For the last several months I’ve been working on a manuscript to be included in an edited volume tentatively called Plant Gravitropism: Methods and Protocols. It is part of a series called Methods in Molecular Biology, published by Springer.
My contribution focuses on ROTATO, the image analysis and feedback system we use routinely in my lab to measure root gravity responses. The objective of the series is to allow “a competent scientist who is unfamiliar with the method to carry out the technique successfully at the first attempt,” which seems pretty unlikely to me. I can’t think of a single experiment that I’ve every carried out successfully on the first try, but that’s another matter. I’ve been surprised by how hard it’s been to write this, so I thought I’d do some thinking out loud to try to gain a little insight into my struggle.
I think some of my struggle has come from being too close to the method to see it with “beginner’s eyes.” I’ve been working with ROTATO since it was a pile of parts stripped from IBM PCs (we used the computer power supply for 5 V DC and the stepper motor from the floppy drive). I watched over my friend Jack’s shoulder as he wrote the software to make it work. I know the ins and outs of how it works and what makes for a good experiment. Through the years I’ve had a tough time teaching my students how to get good data with it, and I think that’s in part due to the hidden assumptions I make about it.

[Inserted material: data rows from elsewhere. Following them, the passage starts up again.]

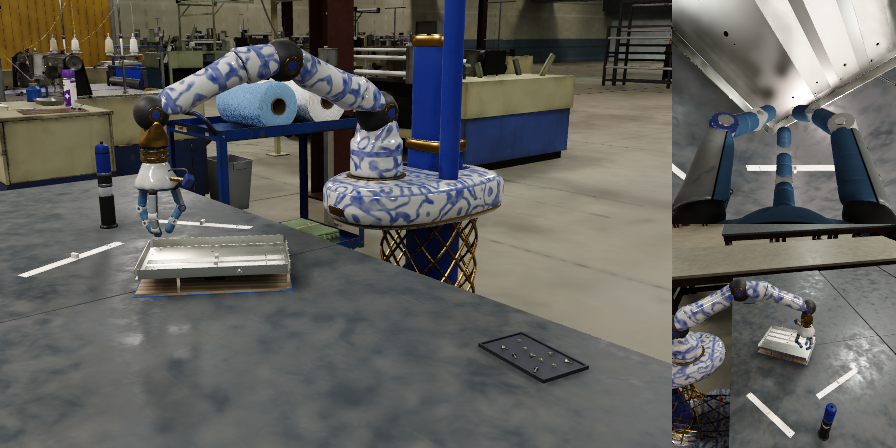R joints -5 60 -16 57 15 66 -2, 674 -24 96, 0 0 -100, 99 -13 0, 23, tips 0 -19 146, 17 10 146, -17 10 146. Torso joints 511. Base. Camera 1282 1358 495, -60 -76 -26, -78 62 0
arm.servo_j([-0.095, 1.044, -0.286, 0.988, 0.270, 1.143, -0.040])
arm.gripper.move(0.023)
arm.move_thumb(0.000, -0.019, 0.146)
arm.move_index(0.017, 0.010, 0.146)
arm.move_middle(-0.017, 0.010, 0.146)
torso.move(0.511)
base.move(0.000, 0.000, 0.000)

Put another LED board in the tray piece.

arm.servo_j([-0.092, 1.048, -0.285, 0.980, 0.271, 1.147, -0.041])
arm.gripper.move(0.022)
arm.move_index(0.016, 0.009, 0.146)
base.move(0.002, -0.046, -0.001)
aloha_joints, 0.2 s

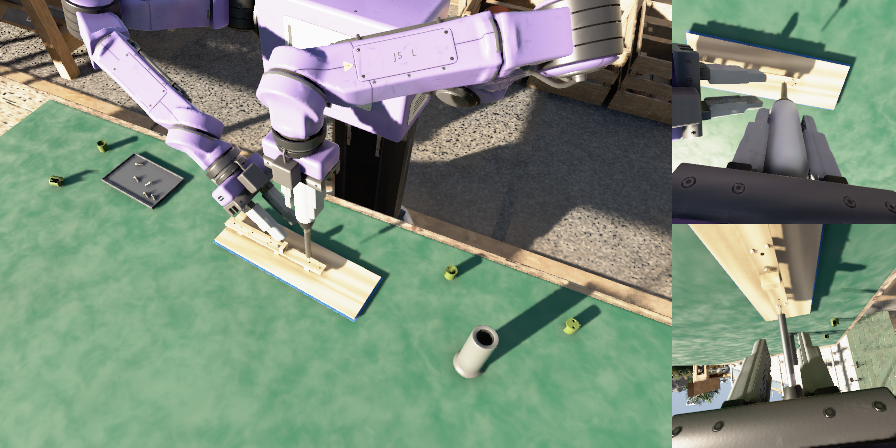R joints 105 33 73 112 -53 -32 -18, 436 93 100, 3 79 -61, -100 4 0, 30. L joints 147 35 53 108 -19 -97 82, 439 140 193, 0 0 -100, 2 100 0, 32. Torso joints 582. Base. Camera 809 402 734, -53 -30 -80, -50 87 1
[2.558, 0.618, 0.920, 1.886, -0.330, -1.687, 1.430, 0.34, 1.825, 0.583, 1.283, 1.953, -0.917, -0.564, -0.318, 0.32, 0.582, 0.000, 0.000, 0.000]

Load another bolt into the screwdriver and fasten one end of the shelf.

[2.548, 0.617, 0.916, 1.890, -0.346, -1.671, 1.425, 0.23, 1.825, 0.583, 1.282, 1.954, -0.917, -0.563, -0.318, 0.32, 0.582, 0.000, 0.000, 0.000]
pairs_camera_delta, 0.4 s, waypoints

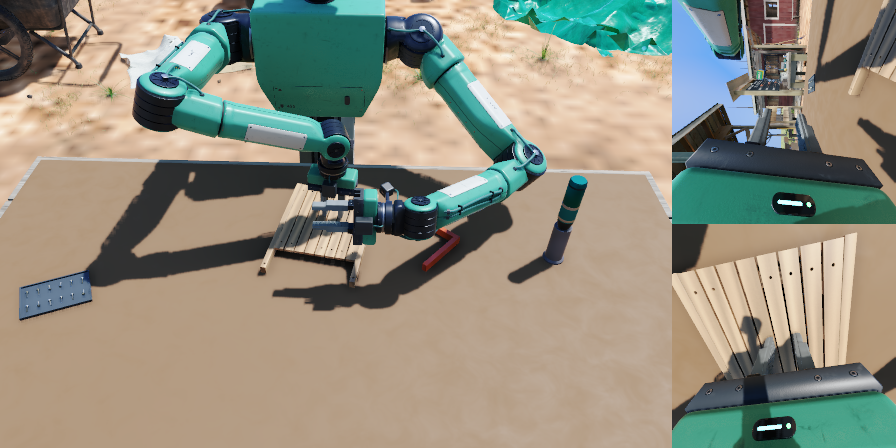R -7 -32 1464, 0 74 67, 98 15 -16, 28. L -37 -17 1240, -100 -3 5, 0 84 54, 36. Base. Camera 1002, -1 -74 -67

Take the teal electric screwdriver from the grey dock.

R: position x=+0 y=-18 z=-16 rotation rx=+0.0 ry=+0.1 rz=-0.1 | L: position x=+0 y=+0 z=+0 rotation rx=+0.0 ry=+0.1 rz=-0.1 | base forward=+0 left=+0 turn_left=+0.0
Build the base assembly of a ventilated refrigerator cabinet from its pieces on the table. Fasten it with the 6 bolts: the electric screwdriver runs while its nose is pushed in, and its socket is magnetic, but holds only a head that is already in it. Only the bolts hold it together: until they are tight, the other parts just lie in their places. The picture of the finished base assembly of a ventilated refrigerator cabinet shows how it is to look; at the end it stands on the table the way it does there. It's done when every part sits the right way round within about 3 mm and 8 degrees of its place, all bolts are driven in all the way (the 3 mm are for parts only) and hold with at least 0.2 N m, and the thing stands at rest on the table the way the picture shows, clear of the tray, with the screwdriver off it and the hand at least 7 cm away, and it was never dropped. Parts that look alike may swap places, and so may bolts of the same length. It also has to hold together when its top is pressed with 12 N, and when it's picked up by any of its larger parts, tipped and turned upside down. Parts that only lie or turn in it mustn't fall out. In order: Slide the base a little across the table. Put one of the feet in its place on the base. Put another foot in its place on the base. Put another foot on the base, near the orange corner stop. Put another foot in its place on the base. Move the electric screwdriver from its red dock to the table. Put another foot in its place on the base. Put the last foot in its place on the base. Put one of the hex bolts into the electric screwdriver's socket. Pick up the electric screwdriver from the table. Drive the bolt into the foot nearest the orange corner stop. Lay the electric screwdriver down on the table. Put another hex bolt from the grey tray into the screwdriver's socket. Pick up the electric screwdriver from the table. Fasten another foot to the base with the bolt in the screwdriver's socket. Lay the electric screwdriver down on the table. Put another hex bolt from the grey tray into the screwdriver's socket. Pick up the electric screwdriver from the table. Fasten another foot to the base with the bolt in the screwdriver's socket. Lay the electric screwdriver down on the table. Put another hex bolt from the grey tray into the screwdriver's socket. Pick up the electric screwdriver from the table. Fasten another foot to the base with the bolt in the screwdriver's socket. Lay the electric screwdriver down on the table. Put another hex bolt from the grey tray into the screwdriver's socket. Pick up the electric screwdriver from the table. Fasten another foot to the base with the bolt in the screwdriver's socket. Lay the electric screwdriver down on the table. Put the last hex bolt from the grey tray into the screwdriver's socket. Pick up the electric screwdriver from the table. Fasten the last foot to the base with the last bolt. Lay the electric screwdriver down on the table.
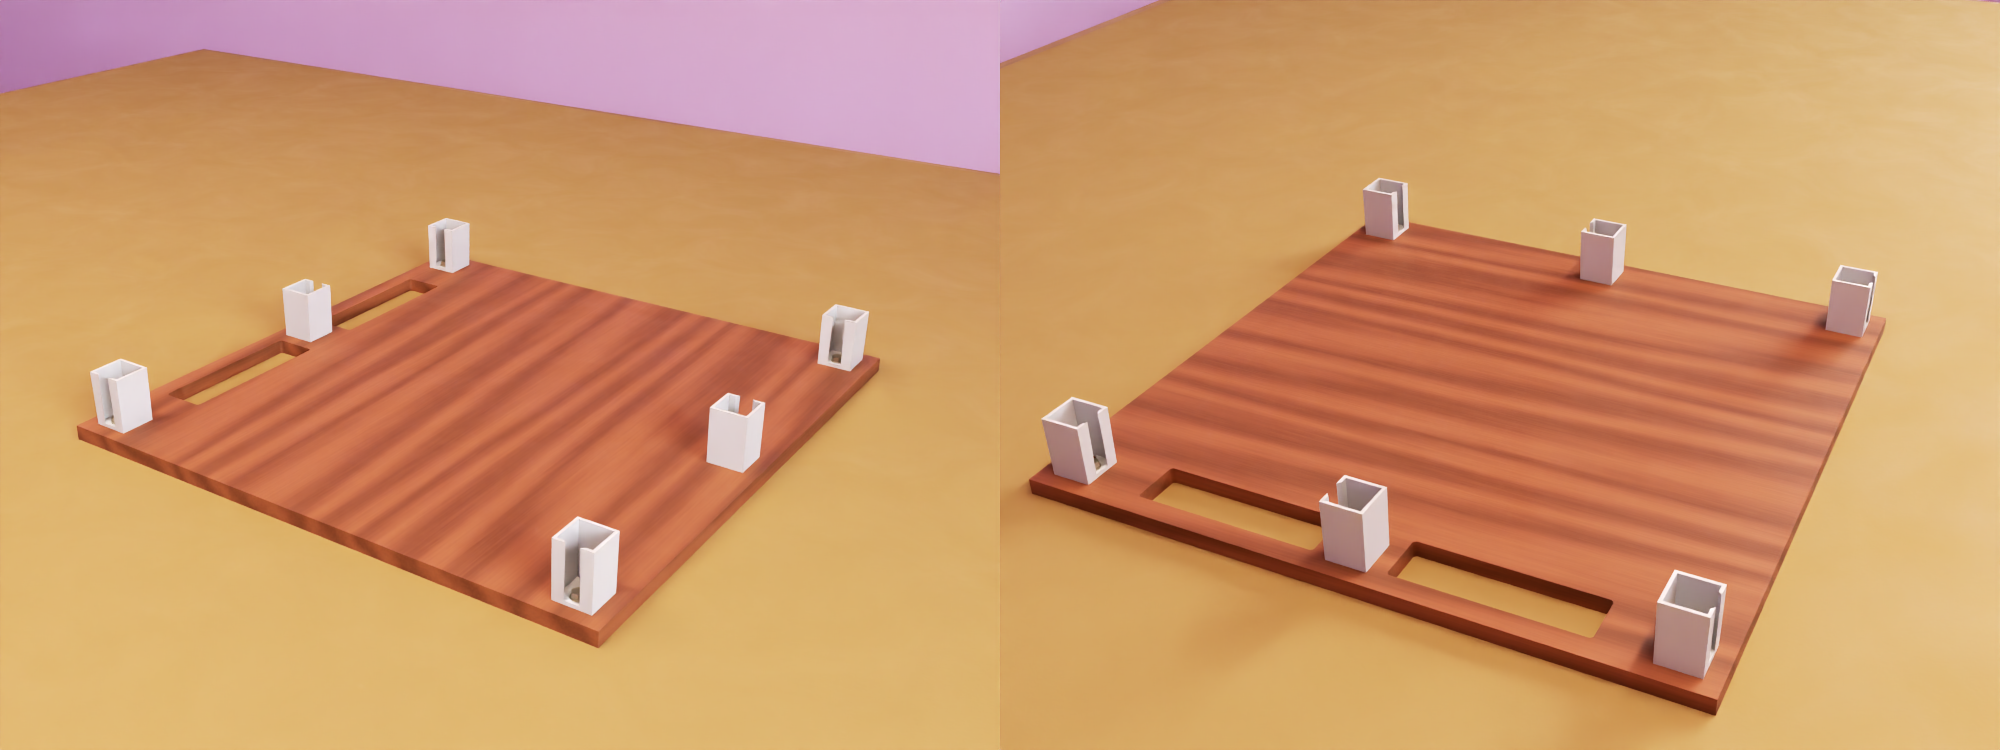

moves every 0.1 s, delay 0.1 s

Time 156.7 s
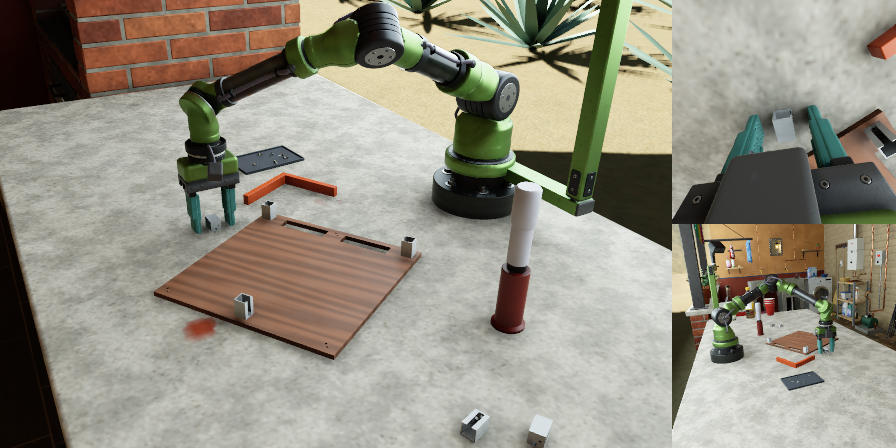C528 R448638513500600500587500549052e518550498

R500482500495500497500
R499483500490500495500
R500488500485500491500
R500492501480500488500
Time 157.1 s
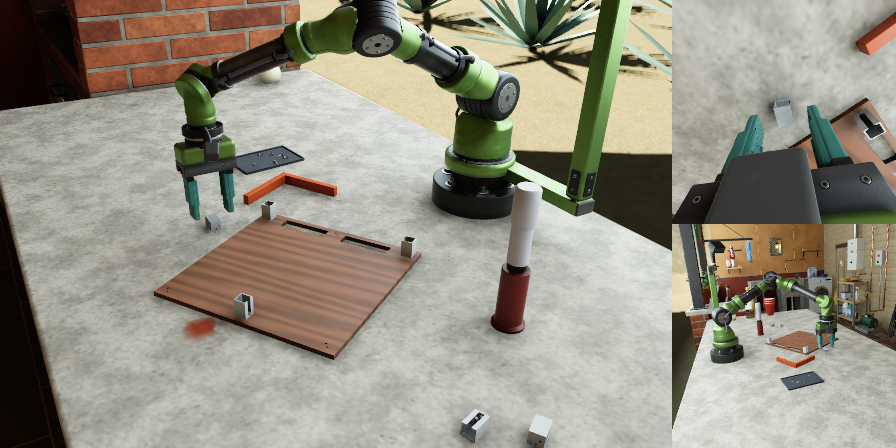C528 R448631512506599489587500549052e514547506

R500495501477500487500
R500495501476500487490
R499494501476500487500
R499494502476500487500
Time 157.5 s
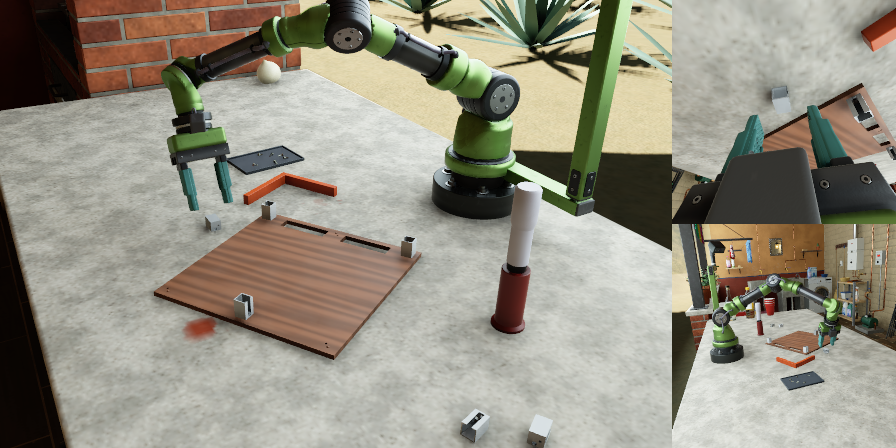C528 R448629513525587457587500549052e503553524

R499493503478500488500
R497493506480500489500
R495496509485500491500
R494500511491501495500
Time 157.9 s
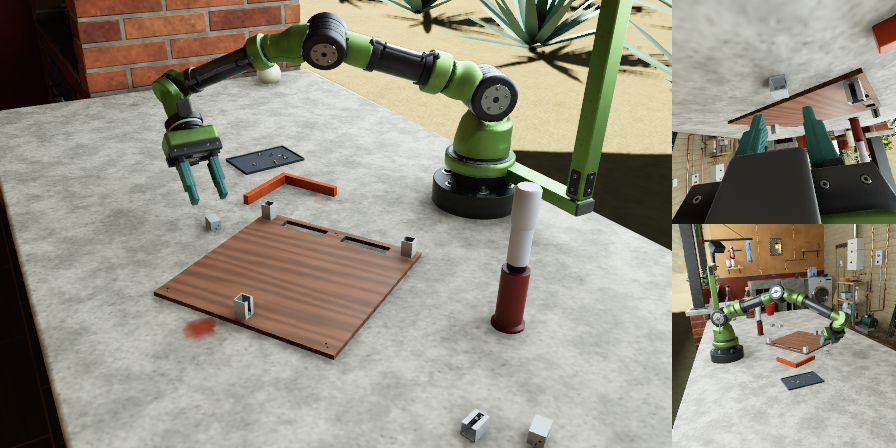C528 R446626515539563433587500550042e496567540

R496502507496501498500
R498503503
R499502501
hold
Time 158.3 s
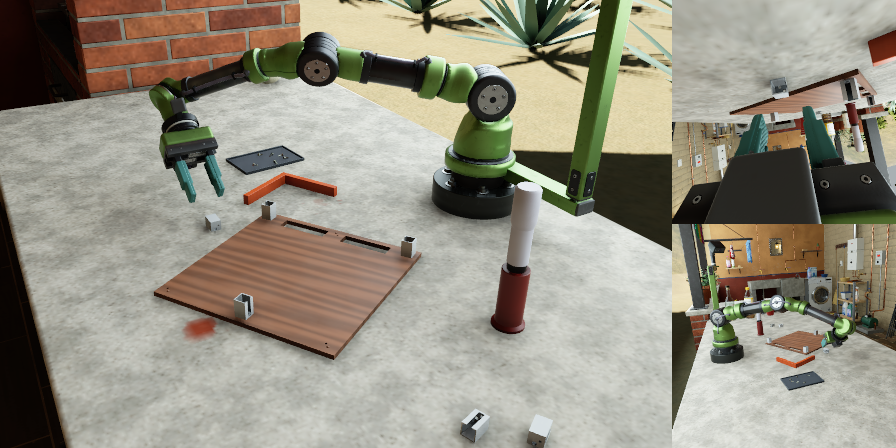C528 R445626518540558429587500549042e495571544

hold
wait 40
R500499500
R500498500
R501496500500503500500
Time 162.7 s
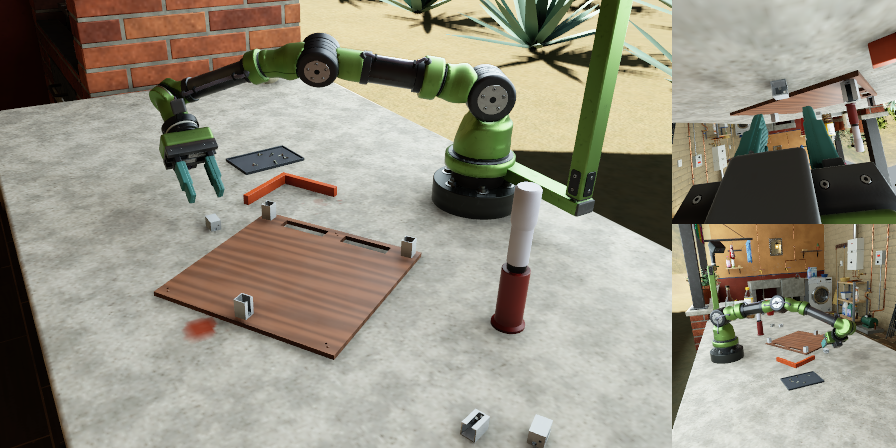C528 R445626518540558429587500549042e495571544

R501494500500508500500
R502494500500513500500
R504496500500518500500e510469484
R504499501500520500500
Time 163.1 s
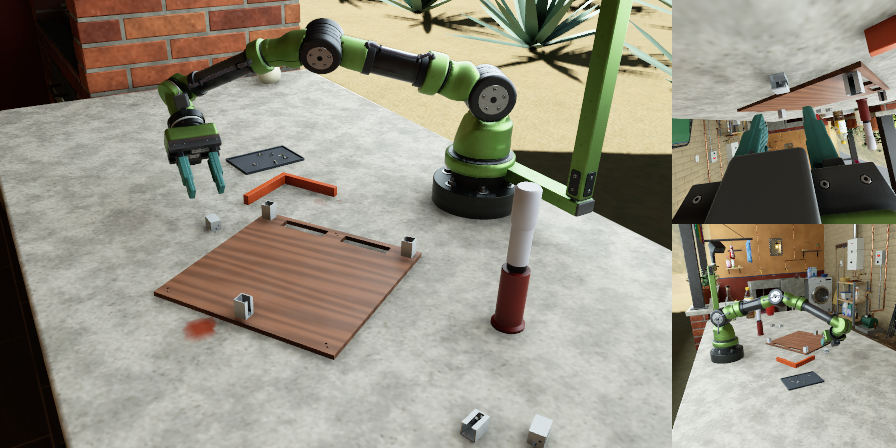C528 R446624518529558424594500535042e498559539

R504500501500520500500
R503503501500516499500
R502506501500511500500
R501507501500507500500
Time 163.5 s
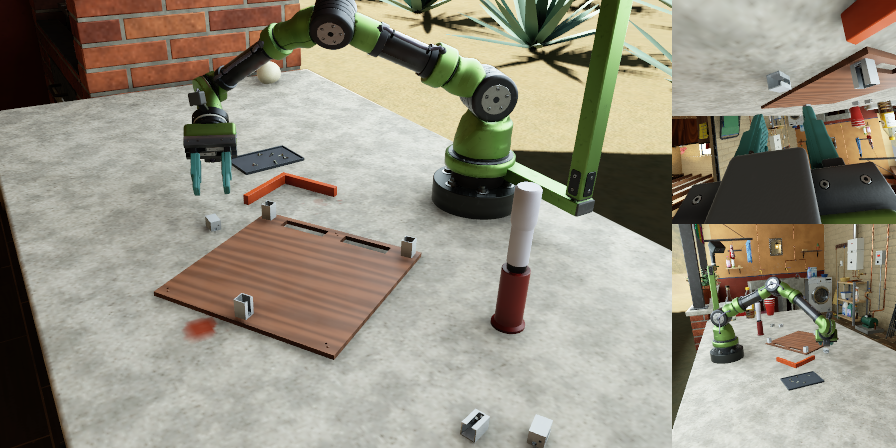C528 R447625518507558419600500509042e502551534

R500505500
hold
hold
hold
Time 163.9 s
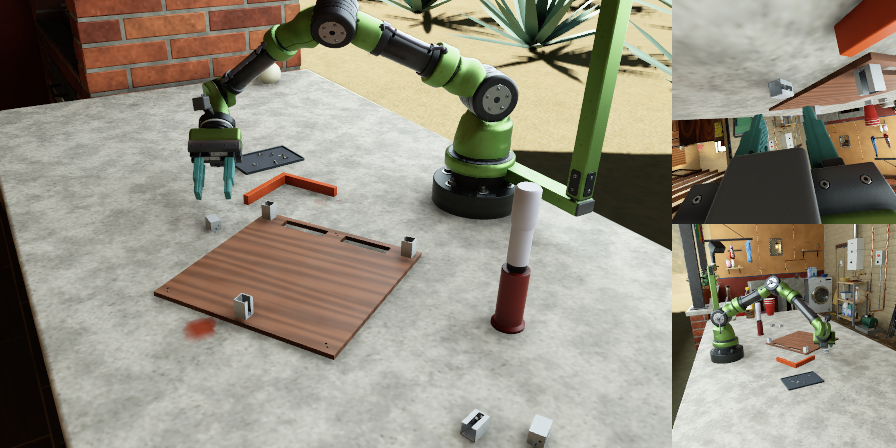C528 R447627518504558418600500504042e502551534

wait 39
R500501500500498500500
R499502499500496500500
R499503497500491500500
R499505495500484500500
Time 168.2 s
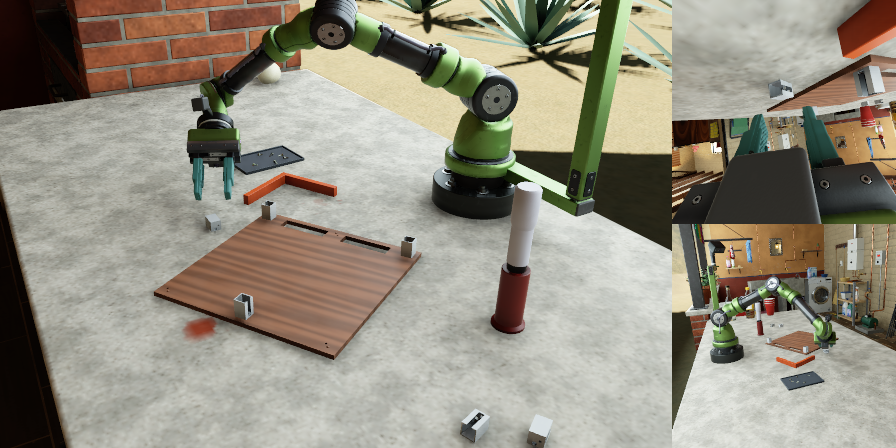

Dragging those assumptions out into the light has been an ongoing process, and writing this paper has been helpful.
Another aspect of the struggle is with how to handle the software part of the method. I am not releasing the code (it’s not mine), and even if I could it wouldn’t do much good because of its dependence on an obsolete frame grabber card. So I’m trying to include enough detail about how it works to allow a scientist/programmer to reimplement the method. But I’m a biologist, not an engineer, so I’m struggling with how much to say and how to say it. I think this is the heart of the issue, that I’m trying to bridge the worlds of biology and engineering.
This is, in fact, what ROTATO is about, and what makes it so important. It takes pictures of a biological response and uses them to control the position of the organ doing the response. It is clever, naive in certain ways, clunky, finicky, crashy, and it works. It has allowed us to learn new things about how roots respond to gravity. So that’s what I’m trying to convey in this methods paper, how to make a ROTATO that works well enough to learn new things, of which there are plenty, I am sure.